Samedi 19 mai j'ai eu la chance d'assister à une séance de la nouvelle pépite de Terry Gilliam "L'Homme qui tua Don Quichotte" en simultané avec la projection au Festival de Cannes 2018 en tant que film de clôture.
Alors autant le dire tout de suite, même si j'aime beaucoup, beaucoup Terry Gilliam et que j'adore certains de ses films, je ne peux pas me qualifier de "vraie" fan (enfin si ce terme possède un réel sens). D'ailleurs, je n'ai pas non plus beaucoup suivi toutes les histoires dingues qui ont entaché le tournage du projet original, je n'ai pas encore vu le documentaire qui relate toutes ces mésaventures. En plus de ça, je n'avais pas lu de synopsis et vu rapidement une première bande-annonce, donc je suis arrivée "vierge" dans la salle de cinema. Sincèrement, je ne savais pas du tout de quoi ce film allait parler.
L'histoire se concentre sur un jeune réalisateur prometteur, Toby, qui retourne en Espagne pour un tournage bien des années après avoir terminé son film d'études, une adaptation de Don Quichotte. Alors pris d'une certaine mélancolie et pour se tirer d'une situation quelque peu foireuse, il décide de se rendre dans le village qui a abrité le tournage de son premier métrage. C'est là qu'il découvre que son acteur principal, un vieux cordonnier du nom de Javier, n'a jamais complètement décroché de son rôle de chevalier... C'est alors que le film nous plonge dans un délire vraiment déroutant, dans lequel réalité et imagination ne cessent de se croiser et se recroiser, au point que le personnage de Toby, tout comme le spectateur, ne sait plus vraiment s'il doit se fier à ce qu'il croit voir.
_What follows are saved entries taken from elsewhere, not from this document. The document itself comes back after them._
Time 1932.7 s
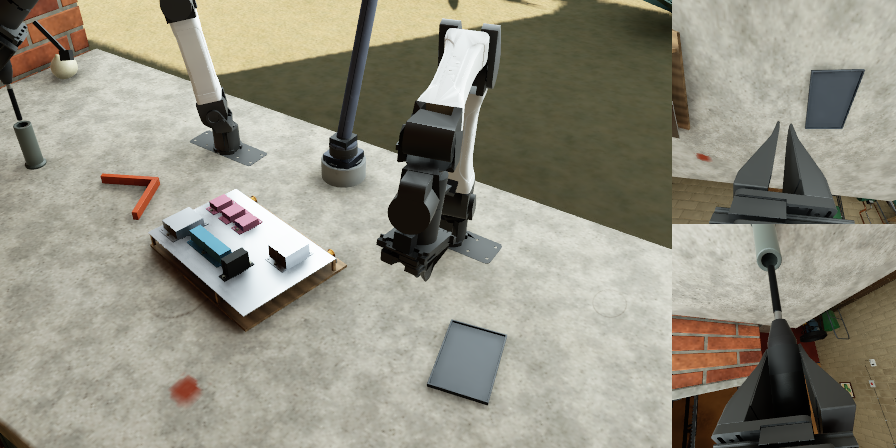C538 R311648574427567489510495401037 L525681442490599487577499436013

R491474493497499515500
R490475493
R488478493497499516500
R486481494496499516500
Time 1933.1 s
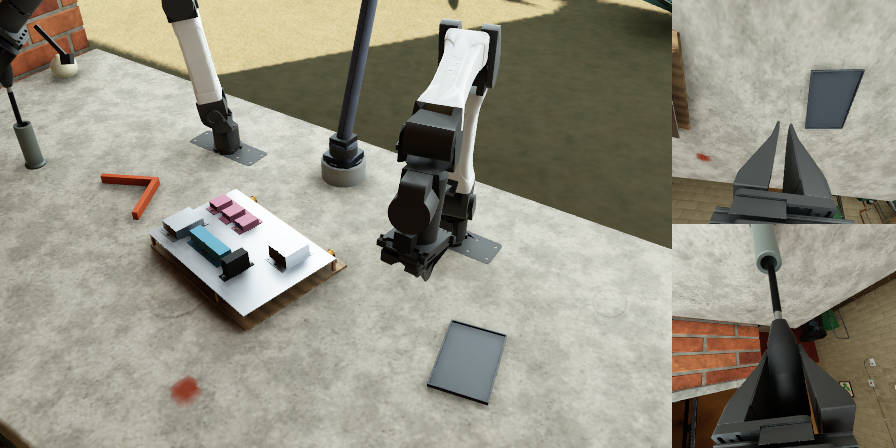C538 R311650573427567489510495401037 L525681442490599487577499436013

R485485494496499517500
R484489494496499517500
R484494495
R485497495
On reconnaît tout de suite les gimmicks de réalisation de Terry Gilliam, avec ses décors faits de bric et de broc, qui semblent tout droit sortis d'une fête foraine à l'abandon, ses tics de caméra avec de nombreux plans en grand angle, son amour pour des univers imaginaires fantasmagoriques. Alors certains diront qu'il se contente peut-être de faire ce qu'il sait faire de mieux depuis quelques années, que le film se concentre trop sur sa personne et sur son expérience en tant que réalisateur d'un projet "maudit". Mais je trouve que l'ensemble reste beau, reste touchant et émouvant, c'est drôle, c'est fou, c'est totalement déroutant.
À de nombreuses reprises, je me suis dit "merde où est-ce qu'il veut en venir, qu'est ce que je suis censée comprendre" et finalement j'ai accepté de me laisser porter par l'histoire ; tout comme le personnage de Toby, incarné par un Adam Driver qui m'a déjà convaincue depuis longtemps de son talent, j'ai accepté de suivre ce Don Quichotte (impeccable Jonathan Pryce) complètement dingue et sénile dans des aventures périlleuses et improbables et j'ai vécu un joli moment de cinéma.
Je pense que dans le cinéma, on a facilement tendance à vouloir trop intellectualiser l'expérience, alors que parfois il s'agit juste d'accepter de laisser le réalisateur nous prendre par la main et de lui faire confiance, accepter d'être perdu pour ensuite trouver la bonne voie. Accepter le fait qu'au cinéma comme dans la vie, la barrière entre le réel et l'imaginaire est souvent mince et que parfois le cinéma est là pour nous faire rêver de géants, de chevaliers et de belles princesses.
Une belle expérience de cinéma à vivre en salle (et que personnellement je vais sûrement revoir rapidement une seconde fois).